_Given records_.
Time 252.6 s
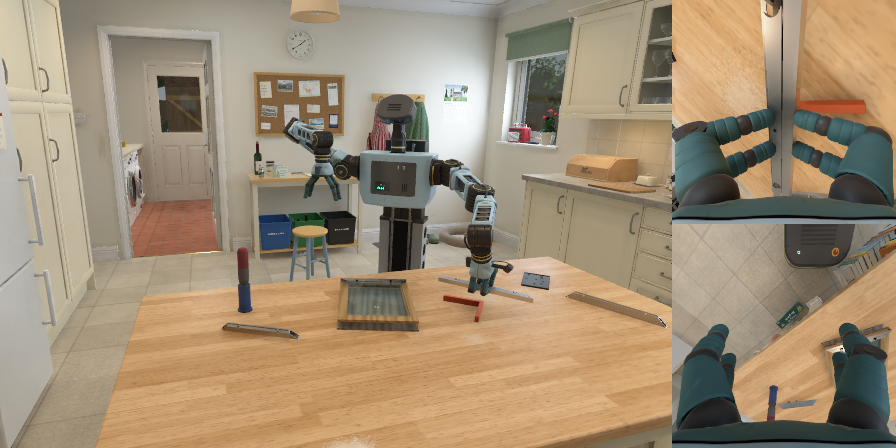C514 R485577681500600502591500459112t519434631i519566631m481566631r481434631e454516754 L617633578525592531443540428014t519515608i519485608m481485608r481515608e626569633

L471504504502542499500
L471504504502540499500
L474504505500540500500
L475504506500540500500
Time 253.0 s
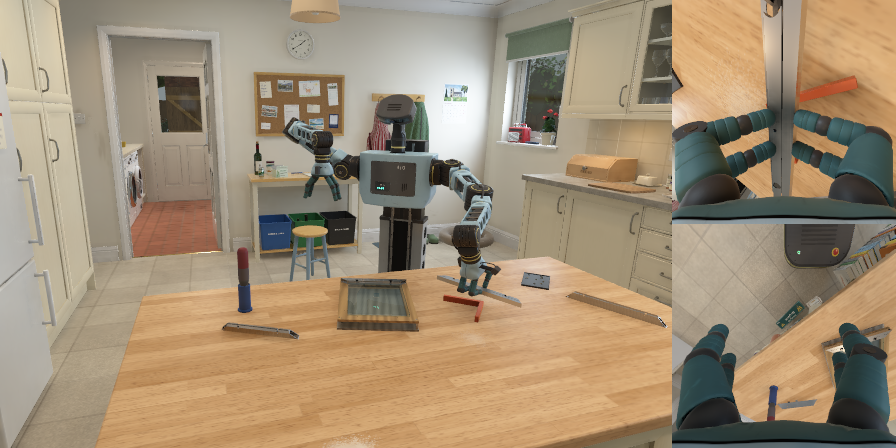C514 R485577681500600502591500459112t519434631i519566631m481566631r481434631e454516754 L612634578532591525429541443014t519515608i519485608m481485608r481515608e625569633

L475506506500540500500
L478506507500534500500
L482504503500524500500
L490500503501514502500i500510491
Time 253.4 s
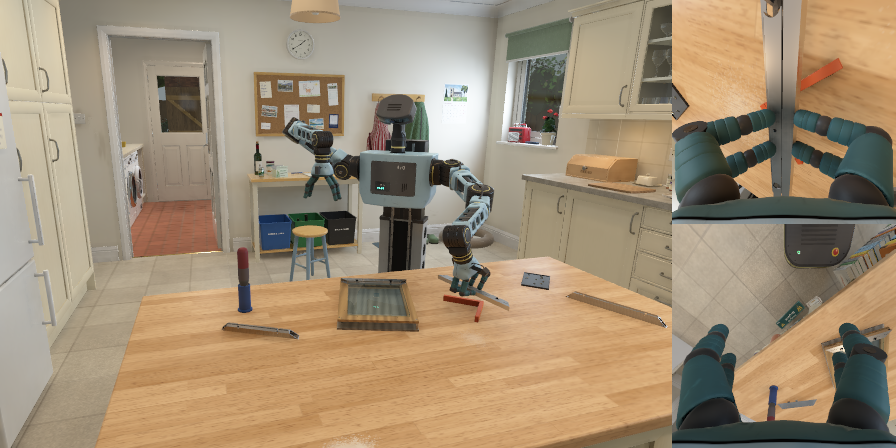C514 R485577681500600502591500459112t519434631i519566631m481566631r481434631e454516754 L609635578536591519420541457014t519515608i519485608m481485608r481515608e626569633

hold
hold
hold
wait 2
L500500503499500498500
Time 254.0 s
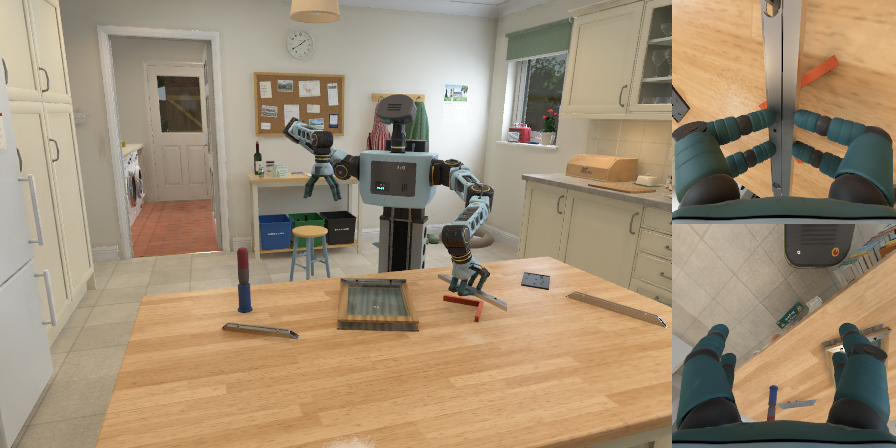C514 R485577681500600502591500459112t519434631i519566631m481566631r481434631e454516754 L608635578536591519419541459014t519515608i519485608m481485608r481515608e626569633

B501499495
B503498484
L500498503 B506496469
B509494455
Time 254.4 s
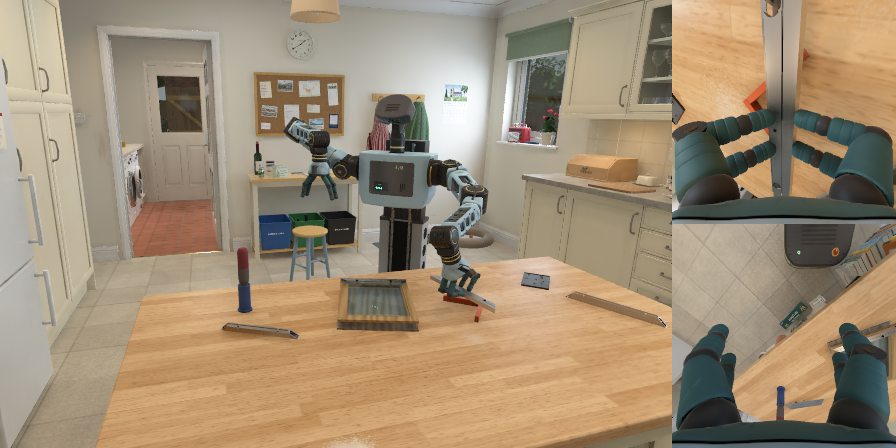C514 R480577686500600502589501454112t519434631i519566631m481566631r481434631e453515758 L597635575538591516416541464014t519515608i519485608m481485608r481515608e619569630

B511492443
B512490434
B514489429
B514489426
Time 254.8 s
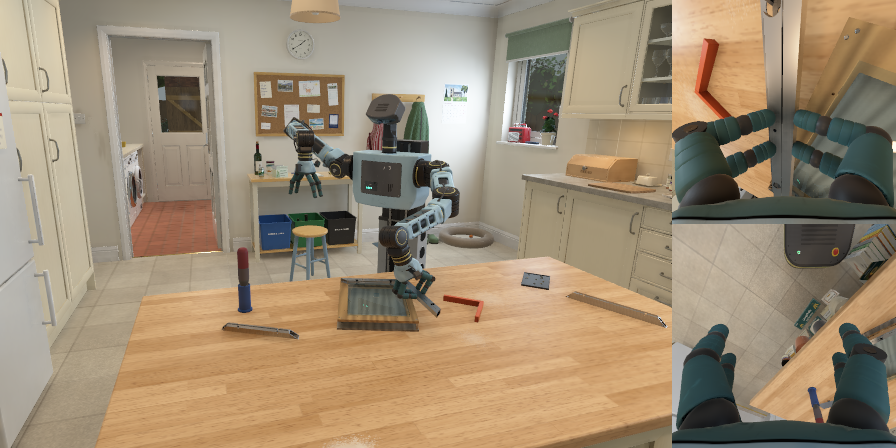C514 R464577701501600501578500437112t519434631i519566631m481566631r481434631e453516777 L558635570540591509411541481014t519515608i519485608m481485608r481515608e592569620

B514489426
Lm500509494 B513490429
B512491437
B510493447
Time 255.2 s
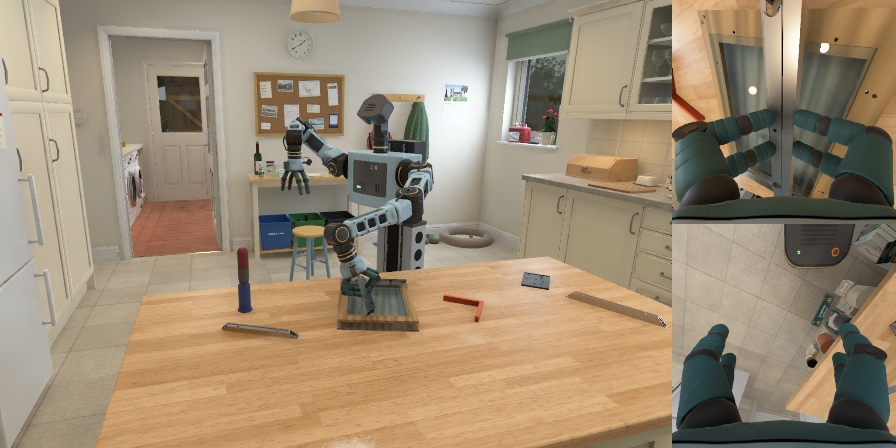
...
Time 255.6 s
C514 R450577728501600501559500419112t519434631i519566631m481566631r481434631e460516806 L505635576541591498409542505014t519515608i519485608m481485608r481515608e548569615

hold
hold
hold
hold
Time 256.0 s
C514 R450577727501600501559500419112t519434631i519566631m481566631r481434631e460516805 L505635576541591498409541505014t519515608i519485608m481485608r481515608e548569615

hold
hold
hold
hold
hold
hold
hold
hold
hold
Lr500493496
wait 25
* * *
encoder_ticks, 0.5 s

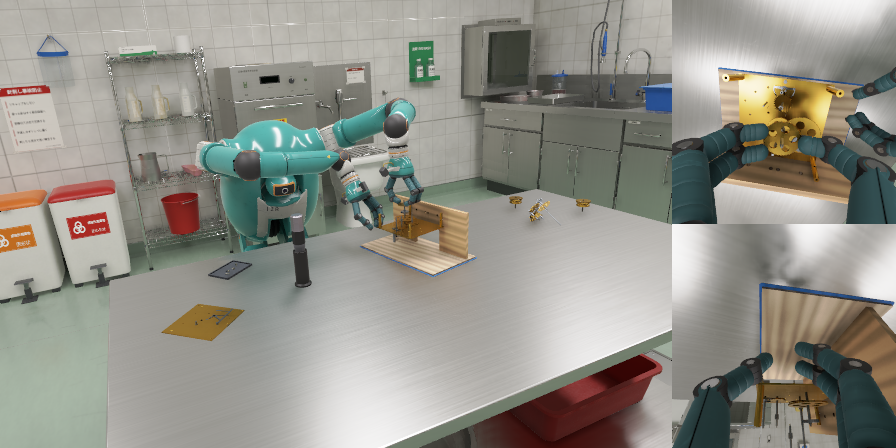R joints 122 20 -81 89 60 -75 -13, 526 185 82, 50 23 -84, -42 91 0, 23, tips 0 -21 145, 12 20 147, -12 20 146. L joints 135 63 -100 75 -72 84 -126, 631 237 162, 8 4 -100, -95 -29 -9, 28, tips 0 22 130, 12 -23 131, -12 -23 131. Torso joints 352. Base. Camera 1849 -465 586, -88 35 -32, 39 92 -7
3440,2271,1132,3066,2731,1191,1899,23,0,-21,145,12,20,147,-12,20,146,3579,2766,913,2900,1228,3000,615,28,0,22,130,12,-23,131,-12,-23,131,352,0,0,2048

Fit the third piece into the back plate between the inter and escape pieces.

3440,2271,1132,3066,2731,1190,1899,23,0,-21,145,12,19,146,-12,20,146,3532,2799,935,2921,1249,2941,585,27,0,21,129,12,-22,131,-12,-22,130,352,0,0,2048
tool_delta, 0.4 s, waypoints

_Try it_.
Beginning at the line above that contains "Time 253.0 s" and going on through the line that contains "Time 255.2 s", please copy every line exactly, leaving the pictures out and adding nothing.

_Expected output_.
Time 253.0 s
C514 R485577681500600502591500459112t519434631i519566631m481566631r481434631e454516754 L612634578532591525429541443014t519515608i519485608m481485608r481515608e625569633

L475506506500540500500
L478506507500534500500
L482504503500524500500
L490500503501514502500i500510491
Time 253.4 s
C514 R485577681500600502591500459112t519434631i519566631m481566631r481434631e454516754 L609635578536591519420541457014t519515608i519485608m481485608r481515608e626569633

hold
hold
hold
wait 2
L500500503499500498500
Time 254.0 s
C514 R485577681500600502591500459112t519434631i519566631m481566631r481434631e454516754 L608635578536591519419541459014t519515608i519485608m481485608r481515608e626569633

B501499495
B503498484
L500498503 B506496469
B509494455
Time 254.4 s
C514 R480577686500600502589501454112t519434631i519566631m481566631r481434631e453515758 L597635575538591516416541464014t519515608i519485608m481485608r481515608e619569630

B511492443
B512490434
B514489429
B514489426
Time 254.8 s
C514 R464577701501600501578500437112t519434631i519566631m481566631r481434631e453516777 L558635570540591509411541481014t519515608i519485608m481485608r481515608e592569620

B514489426
Lm500509494 B513490429
B512491437
B510493447
Time 255.2 s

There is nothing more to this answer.